Most applications of machine learning (ML) require reproducible steps for data pre-processing, cross-validation, testing, model evaluation, and often interpretation of why the model makes particular predictions. Performing these steps is important, as failure to implement them can result in incorrect and misleading results (Teschendorff 2019; Wiens et al. 2019).
Supervised ML is widely used to recognize patterns in large datasets
and to make predictions about outcomes of interest. Several packages
including caret (Kuhn 2008)
and tidymodels (Kuhn et al.
2020) in R, scikitlearn (Pedregosa et al. 2011) in Python, and the H2O
autoML platform (H2O.ai 2020)
allow scientists to train ML models with a variety of algorithms. While
these packages provide the tools necessary for each ML step, they do not
implement a complete ML pipeline according to good practices in the
literature. This makes it difficult for practitioners new to ML to
easily begin to perform ML analyses.
To enable a broader range of researchers to apply ML to their problem
domains, we created mikropml,
an easy-to-use R package (R Core Team
2020) that implements the ML pipeline created by Topçuoğlu et
al. (Topçuoğlu et al. 2020) in a
single function that returns a trained model, model performance metrics
and feature importance. mikropml leverages the
caret package to support several ML algorithms: linear
regression, logistic regression, support vector machines with a radial
basis kernel, decision trees, random forest, and gradient boosted trees.

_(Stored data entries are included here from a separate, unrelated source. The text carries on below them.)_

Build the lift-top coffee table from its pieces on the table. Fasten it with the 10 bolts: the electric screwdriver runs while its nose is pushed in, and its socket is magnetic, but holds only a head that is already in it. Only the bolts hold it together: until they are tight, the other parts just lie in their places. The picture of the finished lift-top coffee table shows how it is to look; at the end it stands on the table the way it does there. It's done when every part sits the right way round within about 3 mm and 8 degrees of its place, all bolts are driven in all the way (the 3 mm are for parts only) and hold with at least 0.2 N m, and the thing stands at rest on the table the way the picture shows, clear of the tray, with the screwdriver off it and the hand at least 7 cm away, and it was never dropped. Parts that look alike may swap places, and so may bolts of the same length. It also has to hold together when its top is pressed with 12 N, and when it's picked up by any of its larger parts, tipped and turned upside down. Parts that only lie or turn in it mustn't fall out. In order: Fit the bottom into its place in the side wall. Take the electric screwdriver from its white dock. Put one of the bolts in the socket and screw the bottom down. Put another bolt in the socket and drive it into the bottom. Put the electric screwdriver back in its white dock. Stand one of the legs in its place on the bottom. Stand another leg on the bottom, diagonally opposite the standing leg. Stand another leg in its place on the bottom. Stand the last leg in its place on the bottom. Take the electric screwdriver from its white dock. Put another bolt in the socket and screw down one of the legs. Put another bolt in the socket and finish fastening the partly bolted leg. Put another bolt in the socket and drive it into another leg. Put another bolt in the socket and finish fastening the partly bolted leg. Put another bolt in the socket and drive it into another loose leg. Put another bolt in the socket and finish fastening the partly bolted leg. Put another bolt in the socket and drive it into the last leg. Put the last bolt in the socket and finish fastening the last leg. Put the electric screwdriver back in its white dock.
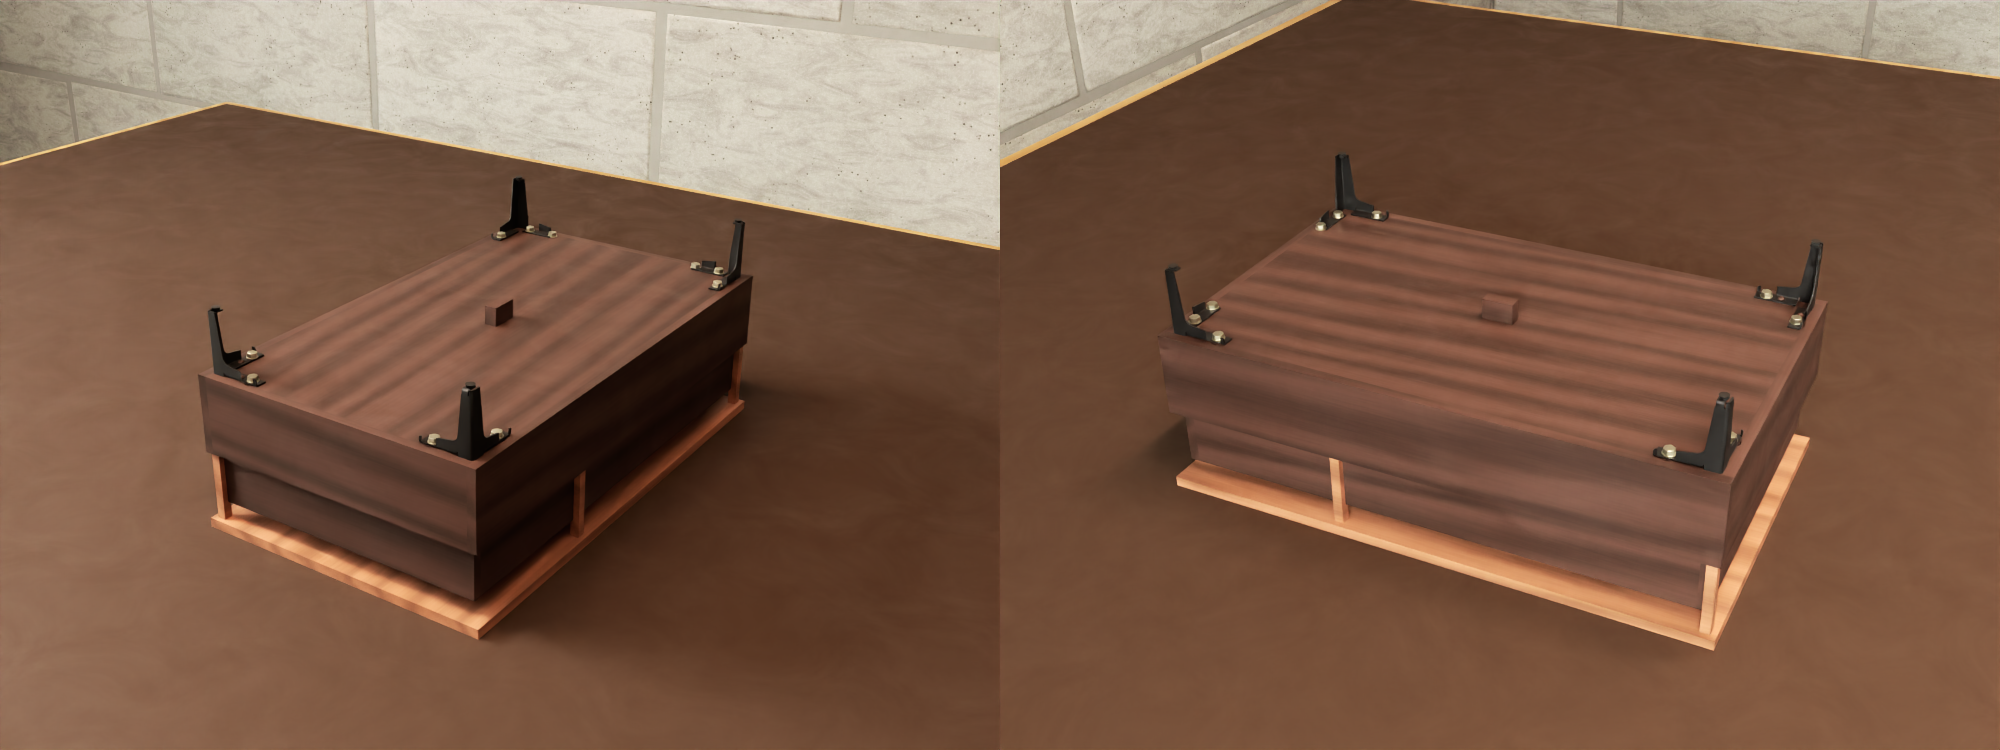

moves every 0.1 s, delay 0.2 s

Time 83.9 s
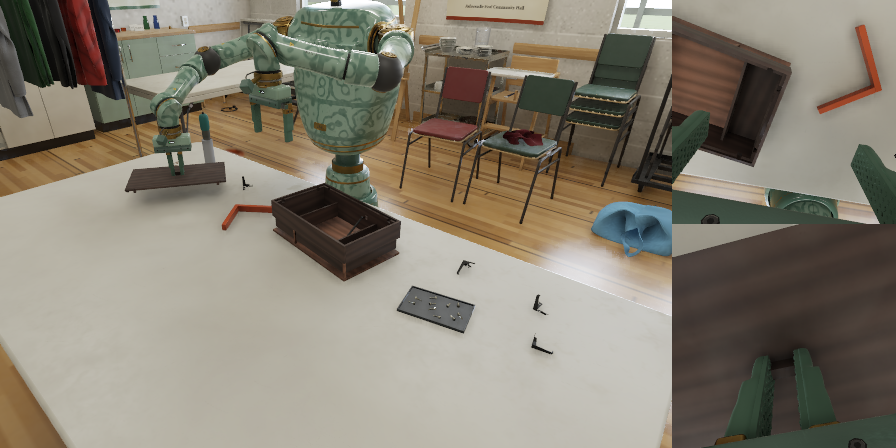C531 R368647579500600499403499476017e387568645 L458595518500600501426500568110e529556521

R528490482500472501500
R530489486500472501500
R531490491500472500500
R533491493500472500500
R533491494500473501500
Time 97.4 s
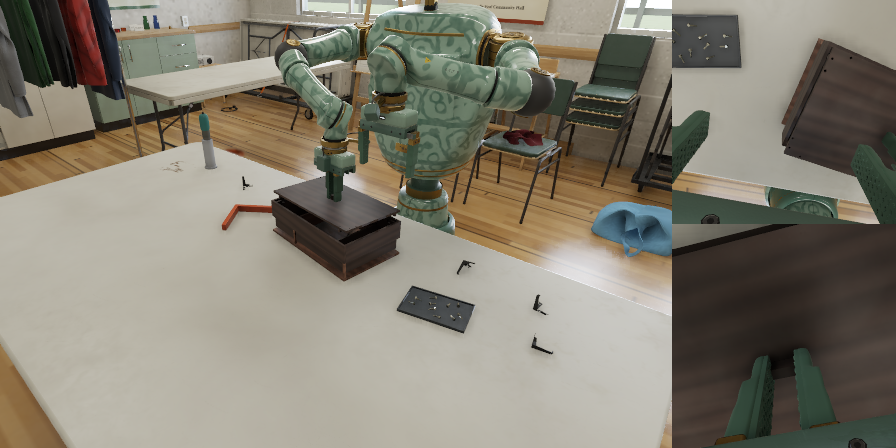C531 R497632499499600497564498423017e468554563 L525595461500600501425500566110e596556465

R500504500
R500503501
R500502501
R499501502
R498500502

It incorporates good practices in ML training, testing, and model
evaluation (Topçuoğlu et al. 2020; Teschendorff
2019). Furthermore, it provides data preprocessing steps based on
the FIDDLE (FlexIble Data-Driven pipeLinE) framework outlined in Tang
et al. (Tang et al. 2020) and
post-training permutation importance steps to estimate the importance of
each feature in the models trained (Breiman 2001;
Fisher et al. 2018).
mikropml can be used as a starting point in the
application of ML to datasets from many different fields. It has already
been applied to microbiome data to categorize patients with colorectal
cancer (Topçuoğlu et al. 2020), to
identify differences in genomic and clinical features associated with
bacterial infections (Lapp et al. 2020),
and to predict gender-based biases in academic publishing (Hagan et al. 2020).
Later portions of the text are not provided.